Per frattura malleolare si intende la frattura che interessa una o due parti anatomiche fondamentali della caviglia, che sono rispettivamente: malleolo esterno operoneale e malleolo interno o tibiale.
A completamento di questa introduzione anatomica è necessario ricordare che esiste anche un “terzo” malleolo, formato dalla parte posteriore della tibia. I tre malleoli resi solidali tra loro da strutture legamentose, formano la così detta “pinza”, che stabilizza il piede consentendone i movimenti su tutti i piani, compresi quelli rotazionali.
Ripercorrendo la storia dello sci, questa importante articolazione è stata un tempo, frequentemente esposta a eventi fratturativi, specialmente a causa delle caratteristiche degli attrezzi di allora. Gli scarponi ad esempio, erano fatti di cuoio, bassi e con il gambale appena al di sopra dei malleoli, in questo modo risultavano essere privi di presa efficacie della caviglia e favorivano le rotazioni dell’articolazione con possibile trauma fratturativo. Con il passare degli anni l’attrezzo si è evoluto, sviluppando proprietà di rigidità importanti, che consente flessibilità anteriore ma non laterale, ma allora come mai negli ultimi tempi si sta assistendo a un ritorno di questa tipologia traumatica?
Per rispondere correttamente a questa domanda, pur essendo io un maestro di sci, ho contatto Damiano Riva, maestro di sci, allenatore di fama e istruttore nazionale e con Lui ho analizzato quali sono i fattori predisponenti questo tipo di trauma. L’analisi si basa su fattori diametralmente opposti riscontrabili nello sciatore comune e nell’agonista.
Nel primo caso gli scarponi utilizzati risultano essere poco contenitivi e spesso allacciati non correttamente determinando di conseguenza, un’incontrollata libertà di movimento della caviglia. Nel secondo caso gli scarponi sono, al contrario, supercontentivi e devono sopportare torsioni traumatiche della caviglia. A determinare la frattura concorre anche la durezza della neve su cui impatta lo sci. Nello sciatore comune in seguito a una presa di spigoli improvvisa, si verifica una rotazione violenta dell’articolazione della caviglia nello scarpone , con conseguente trauma distorsivo che può portare a diversi tipi di infortunio.

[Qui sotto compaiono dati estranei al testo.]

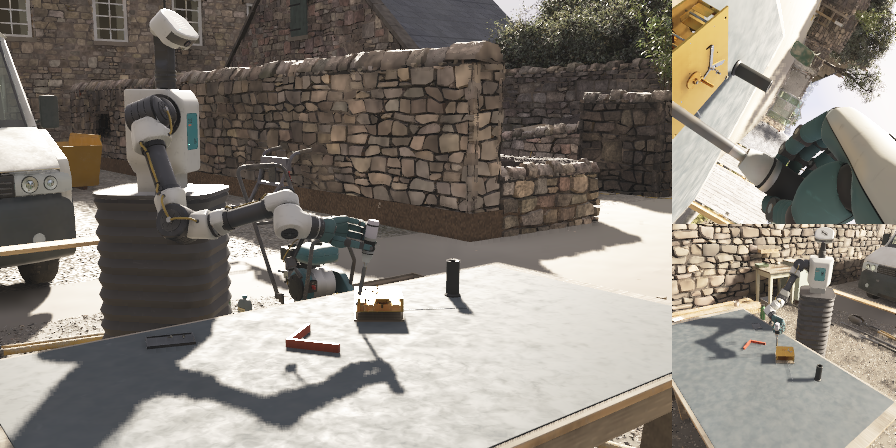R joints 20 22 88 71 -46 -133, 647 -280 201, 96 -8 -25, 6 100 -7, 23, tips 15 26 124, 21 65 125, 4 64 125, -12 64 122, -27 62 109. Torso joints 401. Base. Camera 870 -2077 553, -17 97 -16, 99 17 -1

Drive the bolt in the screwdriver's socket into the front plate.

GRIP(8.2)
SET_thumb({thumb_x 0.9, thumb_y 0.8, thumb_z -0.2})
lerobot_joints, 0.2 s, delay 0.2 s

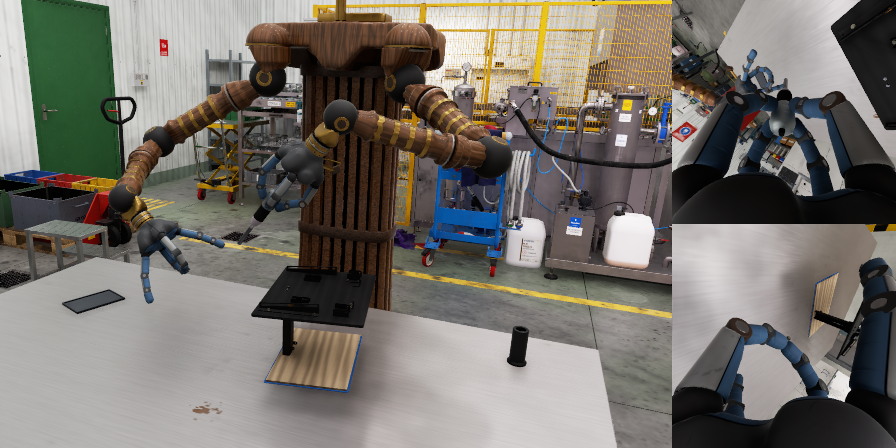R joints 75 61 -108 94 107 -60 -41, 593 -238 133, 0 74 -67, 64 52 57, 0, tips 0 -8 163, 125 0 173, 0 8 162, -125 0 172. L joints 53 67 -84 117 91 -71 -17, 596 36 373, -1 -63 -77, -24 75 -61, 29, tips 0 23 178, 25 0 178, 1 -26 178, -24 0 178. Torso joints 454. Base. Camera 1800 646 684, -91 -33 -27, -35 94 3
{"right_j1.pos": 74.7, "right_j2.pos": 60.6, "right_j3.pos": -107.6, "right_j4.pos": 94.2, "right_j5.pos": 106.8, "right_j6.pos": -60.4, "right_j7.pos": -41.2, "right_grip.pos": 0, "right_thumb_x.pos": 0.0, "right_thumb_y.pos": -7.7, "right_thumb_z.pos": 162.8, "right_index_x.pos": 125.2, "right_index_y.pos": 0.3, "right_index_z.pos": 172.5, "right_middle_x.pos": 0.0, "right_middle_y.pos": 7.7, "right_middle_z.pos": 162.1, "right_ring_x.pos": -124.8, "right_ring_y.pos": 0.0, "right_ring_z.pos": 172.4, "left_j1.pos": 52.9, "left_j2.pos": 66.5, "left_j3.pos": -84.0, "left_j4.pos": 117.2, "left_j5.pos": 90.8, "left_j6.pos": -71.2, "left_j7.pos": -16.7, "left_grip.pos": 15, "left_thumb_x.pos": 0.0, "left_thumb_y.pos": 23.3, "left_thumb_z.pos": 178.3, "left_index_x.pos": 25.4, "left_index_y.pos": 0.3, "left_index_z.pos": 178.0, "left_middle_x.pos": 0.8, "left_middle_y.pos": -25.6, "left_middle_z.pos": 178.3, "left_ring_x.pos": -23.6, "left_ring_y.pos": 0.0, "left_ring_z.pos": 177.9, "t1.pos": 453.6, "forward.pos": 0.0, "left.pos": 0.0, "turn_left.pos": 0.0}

In questo caso lo sci può sganciarsi ma con l’evento traumatico già avvenuto. Per quanto riguarda lo sciatore agonista, per evitare pericolosi distacchi dello sci durante le gare, gli attacchi vengono tarati in base ad alte prestazioni dell’atleta, talvolta sino a 200 chili, per questo nella maggior parte degli impatti gli sci tendono a rimanere vincolati allo scarpone, causando traumi particolarmente rilevanti alla caviglia.
In ogni caso si tratta il più delle volte di fratture che vanno incontro sempre a guarigione e, a seconda della gravità, possono essere trattate cruentemente o incruentemente. Interessano maggiormente il malleolo esterno, meno frequentemente quello interno e il posteriore, ma possono coinvolgere entrambi i malleoli (fratture bimalleolari) o tutte e tre i malleolo (fratture trimalleolari).
Il trattamento si basa sull’uso di apparecchi gessati e di tutori bivalva o walker. Quando è necessario si ricorre a viti e placche anatomiche che seguono il profilo del malleolo, riducendo ottimamente la frattura.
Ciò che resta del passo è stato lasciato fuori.